Je préfère mon tourment d’aujourd’hui !

La colère se laisse mieux surveiller que la peur panique dont il faut subir l’appel hallucinant et qui m’entraîne, sans que je puisse même ébaucher une défense. La colère me mord, me griffe, me harcèle ; ses dents pointues se plantent dans ma chair, ses ongles la déchirent et des lambeaux pendent autour de moi, lambeaux de peau qui saignent et se collent ensuite, après avoir réussi leur petit effet.
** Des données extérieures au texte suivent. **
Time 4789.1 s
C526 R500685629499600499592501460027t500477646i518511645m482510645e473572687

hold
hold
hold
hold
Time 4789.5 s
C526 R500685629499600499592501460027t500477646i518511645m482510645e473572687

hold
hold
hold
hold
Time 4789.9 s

Il n’en reste pas moins que je suis dessous, bien vivant, et que ma tête n’est chaude que de rage aiguë.

Vous dirai-je qu’ils font des progrès étonnants ?
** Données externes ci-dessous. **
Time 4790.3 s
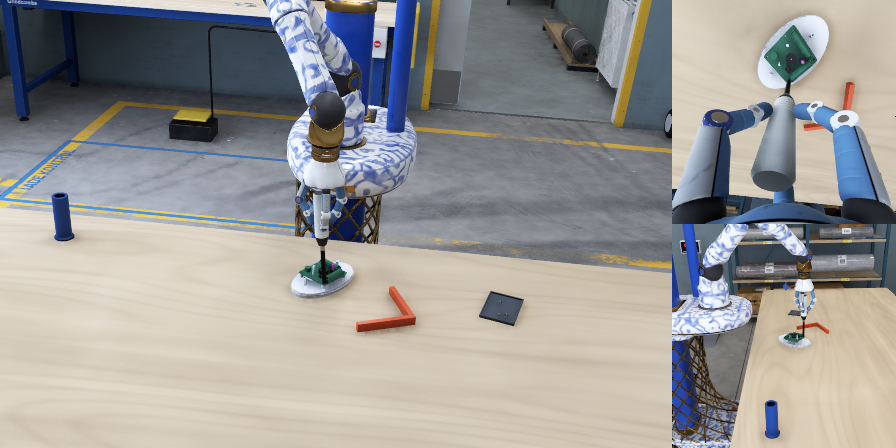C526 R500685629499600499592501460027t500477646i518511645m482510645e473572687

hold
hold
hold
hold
Je ne les savais si bien entraînés, ni l’un ni l’autre ! Ils me dispensent même de les surveiller : un coup d’œil, à certains moments du jour, me renseigne abondamment, l’évidence étant aisée à deviner.

Non content de m’avoir pris ma femme, Jérôme se délecte en l’amusant à sa manière. N’importe-t-il pas de soutenir le courage d’une épouse que les dures circonstances de la vie séparent de son époux ? Jérôme s’est chargé de cette tâche et s’en acquitte le mieux du monde, avec conscience.

Madeleine et Jérôme sont toujours sortis : ils rentrent peut-être à l’aube, quand je dors, mais je n’ai pas besoin de rêver pour savoir quel fut le programme de leur nuit, car il suffit, comme je le disais plus haut, de me rendre à l’évidence.

Jadis, Madeleine était toujours joyeuse : le plaisir de vivre se lisait dans ses yeux. Les journées passées à la campagne, dans les bois, s’émaillaient de fleurs fraîches, quand elle riait, et ce rire faisait naître de beaux reflets, lorsque nous allions en barque jusqu’aux îles.


Je lui faisais cependant un reproche… Ce reproche, Jérôme l’aurait-il surpris ? Ma femme n’aimait pas le monde ; les dîners en ville lui étaient insupportables et les soirées aussi. L’autre la changerait-il plus que je ne pus le faire ? Cette nuit, où il nous mena souper dans je ne sais quelle nouvelle boîte de Montmartre que l’on disait inégalable, au lieu de la divertir, l’attrista. Voir des gens se morfondre en riant, se donner soif en buvant et se réjouir du spectacle sinistre qu’ils fournissaient eux-mêmes, tout cela rendait Madeleine morose. Oh ! ces danses ébauchées entre des tables et des chaises !…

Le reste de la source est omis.